Giovedì 2 dicembre alla Corte del Fuoco di Galatina ci sarà una serata fuori dagli schemi, aperta a tutti gli art-gastronauti appassionati d’arte contemporanea e buona cucina e a tutti coloro che amano il cibo e il vino di qualità, come quello dell’Azienda Agraria Duca Carlo Guarini di Scorrano.

La creatività di un giovane chef –  Fedele Lobaccaro del ristorante la Corte del Fuoco di Galatina – si mette a disposizione di 5 artiste, dirette da Anna Cirignola, che prendendo spunto dalle sue pietanze moderne e intriganti, abbineranno i loro piatti d’arte.

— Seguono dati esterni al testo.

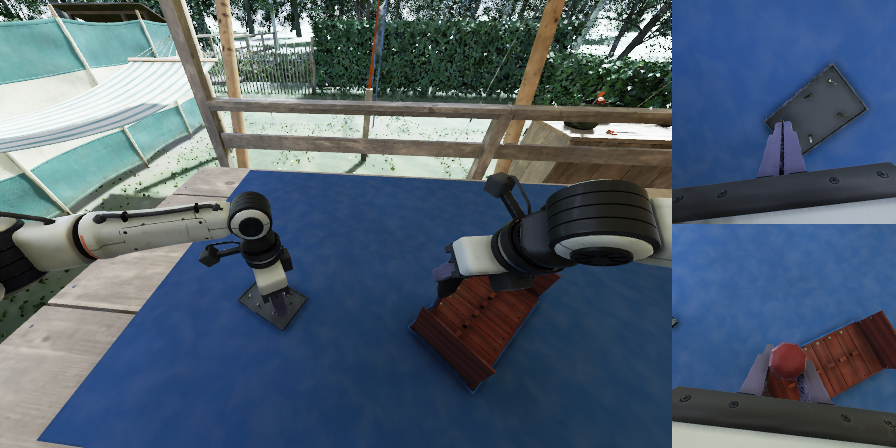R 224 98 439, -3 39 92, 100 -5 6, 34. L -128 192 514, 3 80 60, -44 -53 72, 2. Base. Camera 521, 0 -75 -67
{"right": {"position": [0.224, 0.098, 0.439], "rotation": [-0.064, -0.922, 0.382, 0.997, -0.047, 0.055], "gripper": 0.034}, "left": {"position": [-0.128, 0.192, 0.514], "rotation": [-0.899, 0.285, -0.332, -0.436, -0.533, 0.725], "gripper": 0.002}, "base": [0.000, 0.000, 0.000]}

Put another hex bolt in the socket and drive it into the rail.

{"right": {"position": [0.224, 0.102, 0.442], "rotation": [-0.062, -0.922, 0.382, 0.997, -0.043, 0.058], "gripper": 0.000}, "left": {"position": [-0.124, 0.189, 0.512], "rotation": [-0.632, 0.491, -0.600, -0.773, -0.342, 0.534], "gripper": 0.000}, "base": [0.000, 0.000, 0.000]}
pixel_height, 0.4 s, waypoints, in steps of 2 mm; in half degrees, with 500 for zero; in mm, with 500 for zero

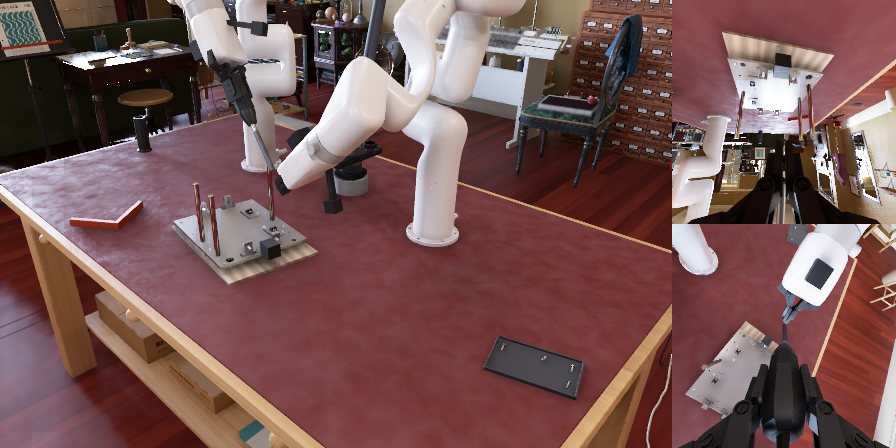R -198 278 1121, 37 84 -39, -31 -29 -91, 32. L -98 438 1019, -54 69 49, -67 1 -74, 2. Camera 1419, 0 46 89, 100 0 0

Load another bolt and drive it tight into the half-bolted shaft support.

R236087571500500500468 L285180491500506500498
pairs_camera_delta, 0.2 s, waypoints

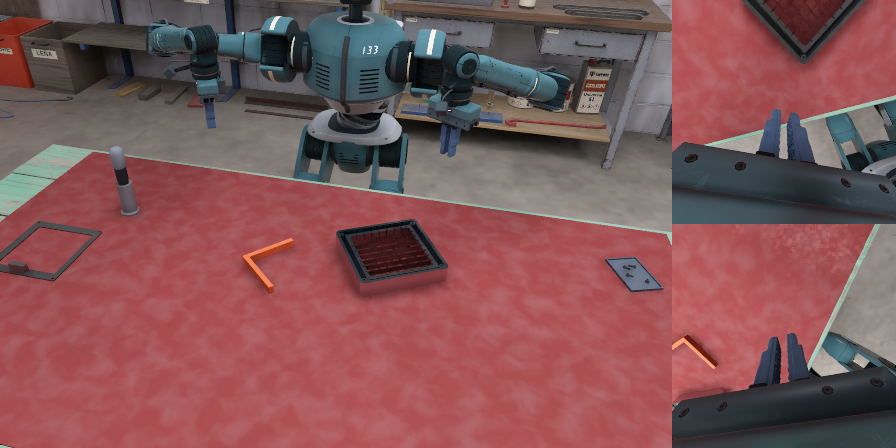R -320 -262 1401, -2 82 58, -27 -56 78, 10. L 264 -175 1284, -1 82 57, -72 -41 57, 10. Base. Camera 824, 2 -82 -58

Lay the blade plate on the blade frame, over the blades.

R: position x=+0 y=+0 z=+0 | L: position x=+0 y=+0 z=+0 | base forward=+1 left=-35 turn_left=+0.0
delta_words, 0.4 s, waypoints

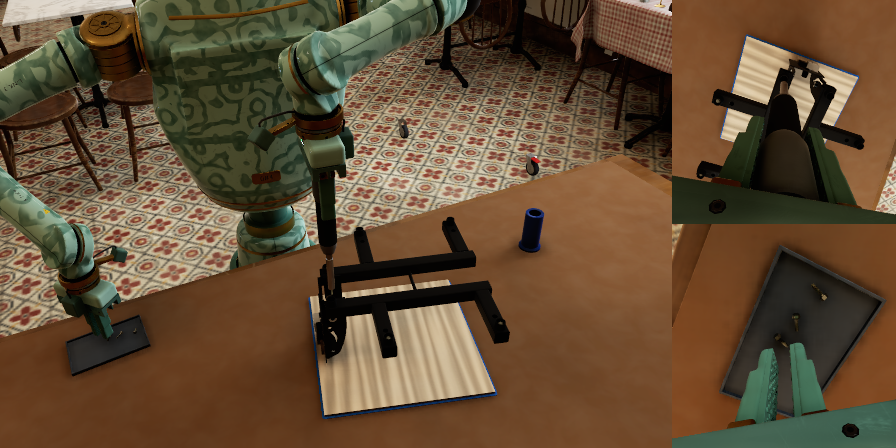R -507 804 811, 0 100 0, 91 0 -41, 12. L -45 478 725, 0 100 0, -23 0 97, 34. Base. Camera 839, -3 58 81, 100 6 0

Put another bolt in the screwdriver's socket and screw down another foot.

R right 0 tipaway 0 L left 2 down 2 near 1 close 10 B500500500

Cinque oggetti d’arredo per la tavola realizzati con i materiali più disparati, dalla ceramica di Monica Righi, che gioca con il Flan al parmigiano su fondue di zucchine, alla foglia d’oro di Gemma Palamà abbinato a Sua Maestà il cioccolato. Dalla pelle di riciclo di Elena Petrucci e gli straccetti di vitello su carpaccio e filetto d’arancia; alla cartapesta di Emma Bartolotti che si affianca agli spaghettoni e funghi; alle stoffe di Valentina D’Andrea e il dessert di Pera e Cachi. Nel corso della serata i piatti d’artista saranno battuti all’asta e il ricavato devoluto in beneficenza.

Ad accompagnare i piatti ci saranno i grandi vini prodotti dall’Azienda Agraria Duca Carlo Guarini di Scorrano, come Murà, il bianco ottenuto da uve sauvignon blanc, in onore di Gioacchino Murat, che già re di Napoli fu ospite dei Guarini; la malvasia nera Malìa e per concludere il passito Rarum. Giovanni Guarini racconterà dei mille anni di storia della sua famiglia, giunta nel Salento dalla Normandia nel 1065, di come alcune etichette parlano dei suoi avi e di personaggi illustri e di come attraverso l’innovazione l’Azienda conserva la tradizione e la qualità.